Much of the work in our laboratory during the last year focussed on acquiring and bringing up equipment and debugging protocols. We have succeeded in developing much of the required technology, but important pieces remain undeveloped.

Our initial work focussed on some simple bacterial reporter and communication mechanisms.

We have successfully cloned the bioluminescence system out of two separate bacterial species, Vibrio fischeri and Photorhabdus luminescens. We sequenced both of these constructs, depositing the sequence of the Vibrio fischeri lux operon in Genbank as sequence AF170104, and verifying (with small mutations) the pre-existing sequence of the Photorhabdus operon (M90093).

Building on our sequencing of the Lux operon, we have isolated the intercellular communications mechanisms of the bacterium, and used it to communicate from a genetic regulatory network in one bacterial cell to a second genetic regulatory network in another cell. The signalling relies on the creation of a specific signal molecule, an autoinducer,

One specific project for the next year is to isolate several more such autoinducer/responder systems. We already have under way the isolation of a similar system from Pseudomonas aeruginosa. It is important to have more than one such system because, at least with our current techniques, only a single signal can be sent with each such chemical. Even having two such signalling chemicals will allow us to construct some compelling genetic networks, which may, for the first time, allow us to demonstrate engineered patterning of a bacterial culture, implementing some of the pattern formation ideas of Turing (1952).

A second theme of our proposed work for the next year is to start looking at very simple bacterial cells. One of the simplest such cells, Mycoplasma genitalium, was the second organism to be completely sequenced, and has been the subject of an intriguing paper in which the individual gene knockouts were performed, leading to an absolute requirement of only approximately 290 genes (Hutchinson, 1999).

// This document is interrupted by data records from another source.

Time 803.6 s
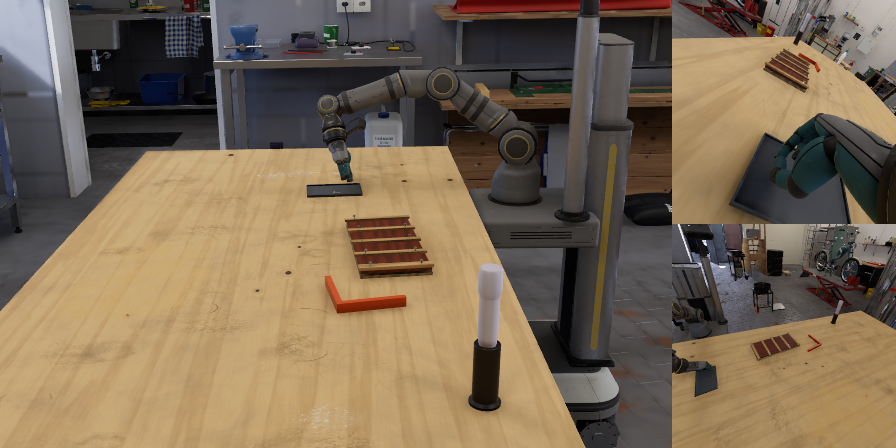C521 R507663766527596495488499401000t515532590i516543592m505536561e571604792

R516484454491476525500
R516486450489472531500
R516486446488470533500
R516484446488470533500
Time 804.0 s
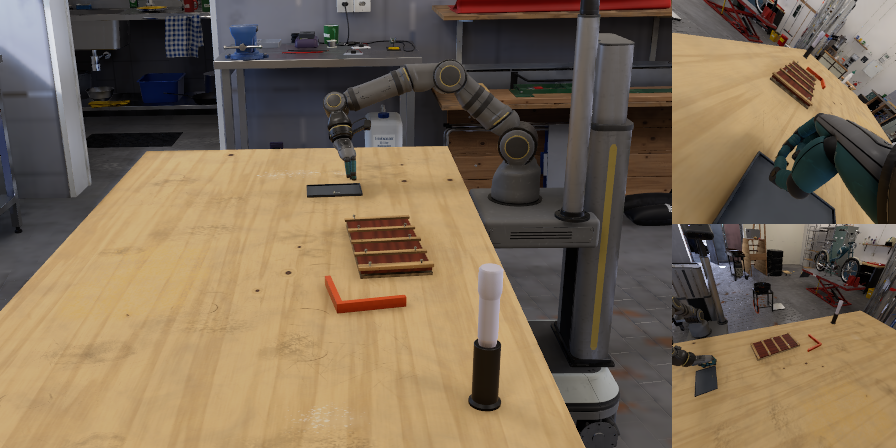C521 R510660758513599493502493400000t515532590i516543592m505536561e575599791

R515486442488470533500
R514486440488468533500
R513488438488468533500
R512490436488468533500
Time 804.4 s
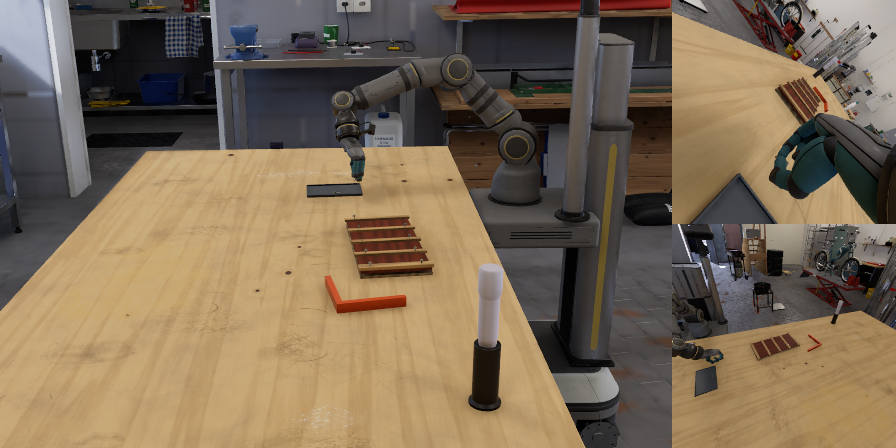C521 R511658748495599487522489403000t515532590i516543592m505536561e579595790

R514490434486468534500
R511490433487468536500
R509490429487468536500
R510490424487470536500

Unfortunately, Mycoplasma genitalium is a human pathogen, and is unsuitable for research work in our facility. We have located a plant pathogen, Mesoplasma lactucae, which also has a relatively small genome, but has a biosafety level of 1. We plan to begin a set of experiments with this organism to determine its suitability for the longer term project of reducing the complexity of living cells, and creating an understandable and predictable engineering infrastructure.

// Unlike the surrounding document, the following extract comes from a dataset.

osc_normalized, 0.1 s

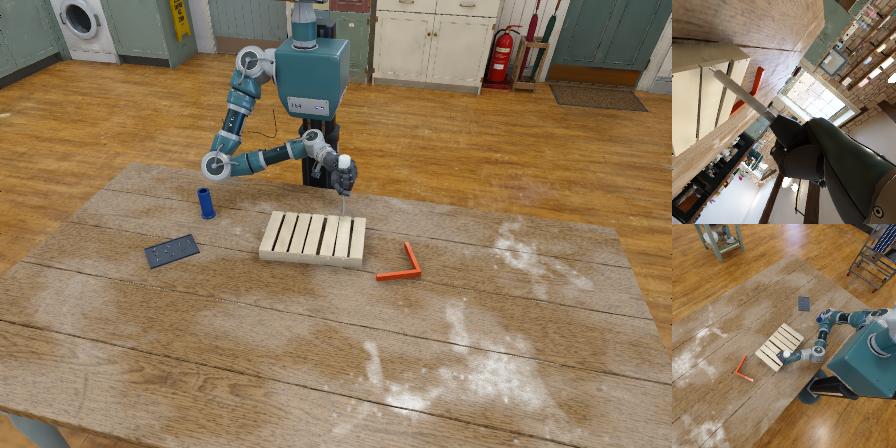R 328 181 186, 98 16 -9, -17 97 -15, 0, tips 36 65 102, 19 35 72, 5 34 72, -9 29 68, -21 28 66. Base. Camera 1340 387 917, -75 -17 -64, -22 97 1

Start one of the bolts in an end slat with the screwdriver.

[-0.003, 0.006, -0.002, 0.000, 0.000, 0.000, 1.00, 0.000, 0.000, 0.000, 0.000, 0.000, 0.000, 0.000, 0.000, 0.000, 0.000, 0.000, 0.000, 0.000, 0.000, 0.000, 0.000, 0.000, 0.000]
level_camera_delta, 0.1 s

We have also learned a lot during the past year about the types of tools necessary to effectively work in this field. We have been surprised, for example, at the remarkable efficiency of sequencing DNA, but equally at the remarkable difficulty of de-novo synthesizing long strands of DNA. It is as if we can read the documents very well, but can print them out only by cutting and pasting words or paragraphs we happen to find in the newspaper.

Efficient "printing" of our engineered constructs would have a profound effect not only on our work, but on the work of thousands of researchers who spend much of their time painstakingly cutting and pasting DNA sequences.

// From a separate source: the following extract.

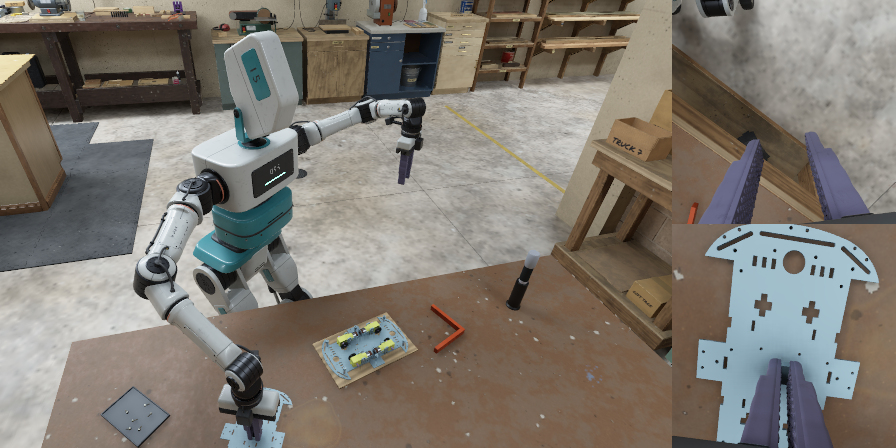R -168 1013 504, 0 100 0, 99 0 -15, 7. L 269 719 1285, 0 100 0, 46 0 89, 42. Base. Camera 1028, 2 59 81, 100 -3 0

We have some ideas on how to dramatically speed up this process, using enzymatic reactions based on terminal deoynucleotide transferase (TdT) which we would like to try. A more traditional approach of high throughput chemical synthesis, driven by careful sequence compilation software is a backup approach.

Finally, we believe that to be an effective laboratory we must begin to perform genetic network analysis through the use of high throughput techniques such as gene arrays or gene chips. We are still analyzing the correct protocols and equipment in this area, but this is an essential part of augmenting our data analysis tool set.

Turing AM; The Chemical Basis of Morphogenesis, Proc. Royal Soc. (London) B 237:37-72, (1952).

Hutchison CA, Peterson SN, Gill SR, Cline RT, White O, Fraser CM, Smith, HO, Venter JC; Global Transposon Mutagenesis and a Minimal Mycoplasma Genome, Science, 286: 2165-69 (1999).